By law, banks and financial institutions are required to clearly identify and create a risk profile for each of the customers. The Blockchain backed KYC model will help in saving cost which will, in turn, present the leading KYC utility with self-perpetuating market leadership or potentially remove the middlemen from this process. This model will give banks more control over their customer data.
BLOCKCHAIN FEATURES FOR KYC
1. Distributed client data collection
Banks will regain control over end-to-end interaction with the blockchain powered KYC utility model. Rather than KYC utilities asking new corporates for their client data, KYC utilities can ask their existing clients for consent to share onto the utility.
When another bank requests access to the profile, the corporate confirms its acceptance to share the originating bank’s KYC profile. This provides greater control and more reliable access to non-competitive data.
2. Standardisation and automation of policy and operations
With improvisation in KYC policy standardization and advancement digital data collection, blockchain can use smart contracts to execute operational and control process. Example, the day-to-day updates of client data could be easily updated and managed which would also reduce the need for periodic reviews. Where it can be standardized across the industry, KYC controls and workflow routing would be codified into smart contracts and executed automatically. Greater digitization could also enable multilingual solutions via smart contracts and translation tools.
3.The centralization of risk and controls
Banks and financial institution have better control and reduce regulatory risk by limiting human inputs and maintaining standardization across the industry. Direct feed backs from authoritative sources into the corporate profiles will reduce fraud risk and possibilities for human errors, compared to physical documents or customer-entered data fields.

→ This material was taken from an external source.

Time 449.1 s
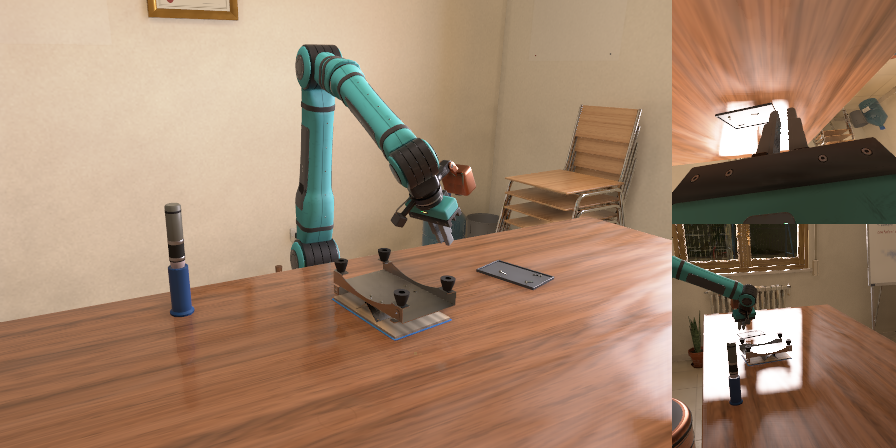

Blockchain can change the way the banks work and their point of view towards identity management. It can make KYC so simple and also save operational cost. As businesses work on pilot projects to take this idea forward, the KYC use case will be a prerequisite for many of the other industry initiatives that rely on customer identity information to complete more complex transactions and work streams on a chain. Identity and KYC is an area where we can expect to see continued innovation.